Si capisce dunque perché la mia idea del fantasma impiccato al pozzo lo avesse entusiasmato. Ci demmo tutti da fare per cercare un lenzuolo; non trovandone uno della giusta misura (troppo grande, troppo stretto, troppo lungo, troppo nuovo..)ripiegammo su una tovaglia, quindi ci recammo al pozzo con tutto l’occorrente. Stava già per imbrunire e la nonna non si era accorta di nulla.

La prima operazione consisteva nel coprire il secchio con il telo e appoggiarci sopra la zucca con dentro la candela accesa, poi bisognava issare la corda più in alto possibile in modo che il fantasma fosse ben visibile anche in lontananza.

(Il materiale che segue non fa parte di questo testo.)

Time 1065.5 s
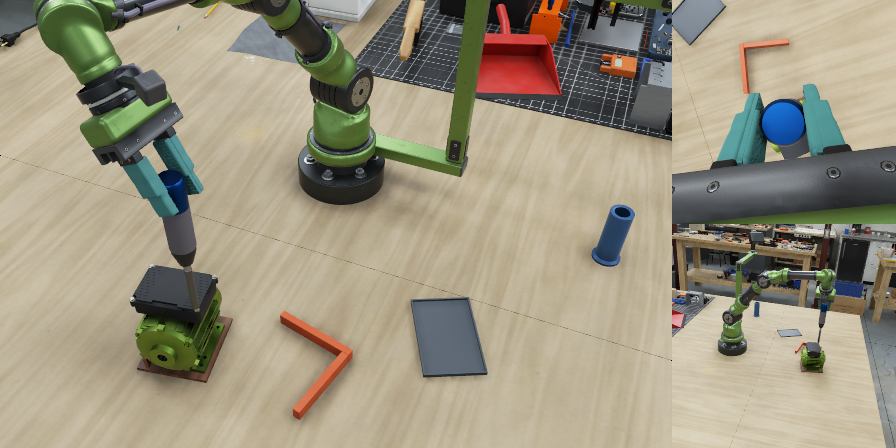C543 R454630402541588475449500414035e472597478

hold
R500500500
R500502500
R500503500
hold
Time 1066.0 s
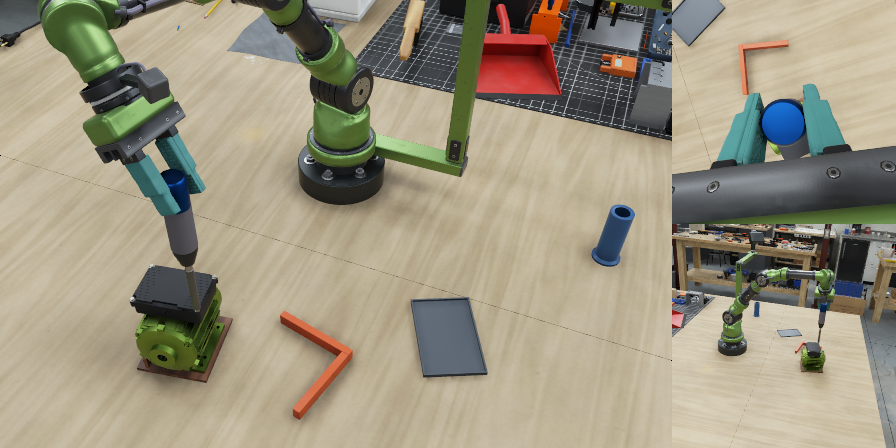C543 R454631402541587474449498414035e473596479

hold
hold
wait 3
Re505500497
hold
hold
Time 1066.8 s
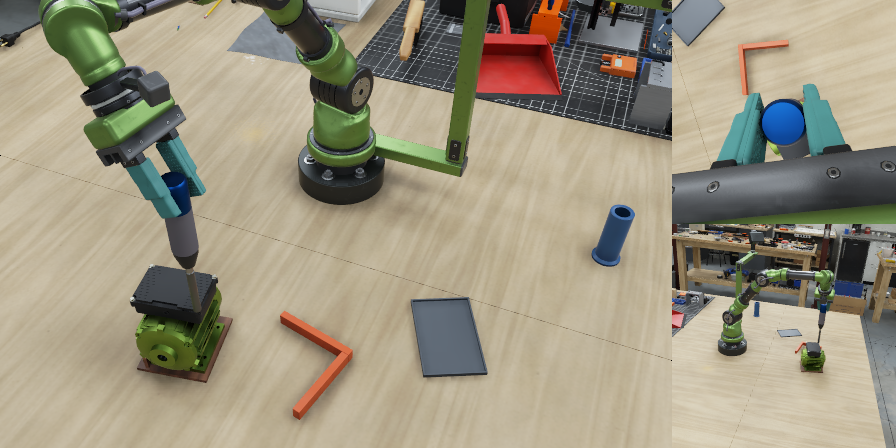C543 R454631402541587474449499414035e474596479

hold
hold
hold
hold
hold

Al momento di alzare il fantoccio, però, la zucca si inclinò e affondò leggermente da un lato.

Iniziò un intreccio di frasi concitate.

- Se cade dentro al secchio prenderà fuoco la tovaglia!

- Bisogna raddrizzarlo!

- Tiratelo giù!

- Non scende, non so cos’è successo!

- Da qui non ci arrivo!

Presi in braccio Luisa, di poco più piccola di me, e la sollevai verso il fantoccio, incitandola ad afferrare un lembo della stoffa, ma si sporse troppo e ci ritrovammo all’improvviso con le mie braccia strette alle sue gambe e il suo busto penzoloni dentro il pozzo. Gridammo tutte e due, questo lo ricordo bene, ma certamente gridarono anche tutti gli altri. Tenevo strette a me le gambe di Luisa, ma non riuscivo a muovermi da quella posizione. In un attimo Edoardo mi fu vicino e con le sue mani forti come tenaglie afferrò Luisa e la trasse fuori, trascinandosi dietro la tovaglia che era comunque riuscita ad afferrare e che stringeva ancora convulsamente in mano. La zucca era caduta in acqua e il secchio oscillava cigolando sinistramente.

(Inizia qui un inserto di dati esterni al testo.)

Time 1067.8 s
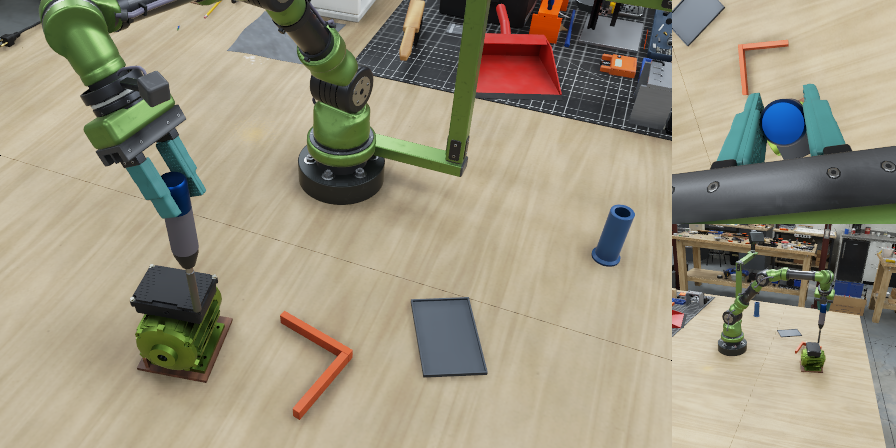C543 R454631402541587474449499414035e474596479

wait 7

Ci sedemmo tutti accanto al pozzo, bianchi in volto per lo spavento, ma anche sollevati per lo scampato pericolo.

La nonna arrivò quasi subito, allarmata dalle nostre grida e quando ci fu vicina, quasi ci fosse stato un tacito accordo fra noi, le spiegammo che Luisa piangeva perché la zucca era caduta nel pozzo e voleva riprenderla, ma noi cercavamo di convincerla che era impossibile.

- Quante volte vi ho detto di non giocare vicino al pozzo! E che ci fate con questa tovaglia? Era lavata e stirata, guardate come l’avete ridotta! Su, rientrate in casa, che è tardi.

Noi ragazzi degli anni sessanta non conoscevamo Halloween, non esisteva neanche allora. In autunno continuavamo a intagliare zucche per i cugini più piccoli e i loro amichetti, ma io li seguivo sempre a distanza e li sorvegliavo attentamente finché non si spegneva l’ultima zucca.